As for the large amount of memory, without a specific run down by task of what is using that memory (or, say, what is different about those 24 visits vs the 47 visits in terms of, for instance, source density), I can’t say for certain what is causing it. If you are attempting to output alerts using the doPackageAlerts config option, that could be the problem as some of the image cutouts put into the alerts can be very large.

racine · December 3, 2020, 6:00pm

Hi Chris,

Thanks a lot for the answer.
Do you know what is the -j option parallized over ?
I could maybe still use -j 16, but use a slurm job that has N calls of ap_pipe for my N visits.
I am not fully sure if that is supposed to be different, or if you are saying that the memory pb is probably not linked to the “multiple visits” problem, but rather due to a given visit that crashes due for instance to the number of sources detected (maybe a single defective one with many artifacts for instance)?

I am not trying to drop alert packages, I actually had to use w_2020_23 instead of v20.0.0, wich I use for the rest of my work, because v20 drops large .avro files (as mentioned here: Run ap_pipe on existing calexps/wcs), and it cannot be turned off.
Is that what you are talking about?
Do you have an easy way to get the “run down by task” of memory usage?
I always run with --profile ap_pipe_profile.dat option, so maybe the information is in there?

Best,

Ben

cmorrison · December 3, 2020, 6:35pm

The parallel option is over ccdVisit so when you feed a large number of vists to a run it will sort of randomly pick which ccdVisit to run. As you suggested, yes you can still use -j and just feed it one visit at a time.

I’m guessing that a single visit has artifiacted data or is somehow different than the rest but I can’t be sure.

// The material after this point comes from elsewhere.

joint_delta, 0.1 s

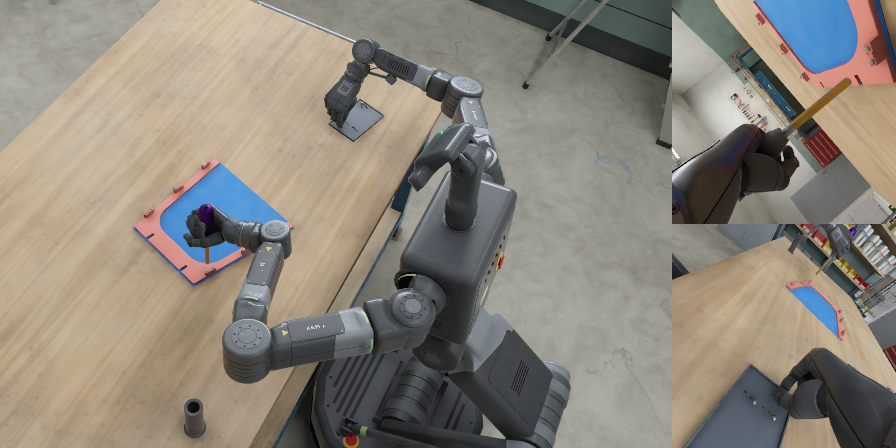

Who knows, there might be some memory leak problem that when using the -j option. Can’t be certain without really drilling down.

Does the version you are running not have the option doPackageAlerts in diaPipe? In the latest master that option exists and is set to False by default.

It might be worth looking at that output and seeing if a specific task is causing the memory problem. I haven’t drilled down into that output much so you’ll be a bit on your own looking for the answer.

racine · December 3, 2020, 7:15pm

Yes, w_2020_23 does have config.diaPipe.doPackageAlerts=False by default.
I looked into the profile.dat, but it is not written when the job fails, so not helpful, and for the one that succeeded, I used this, but it doesn’t help much either.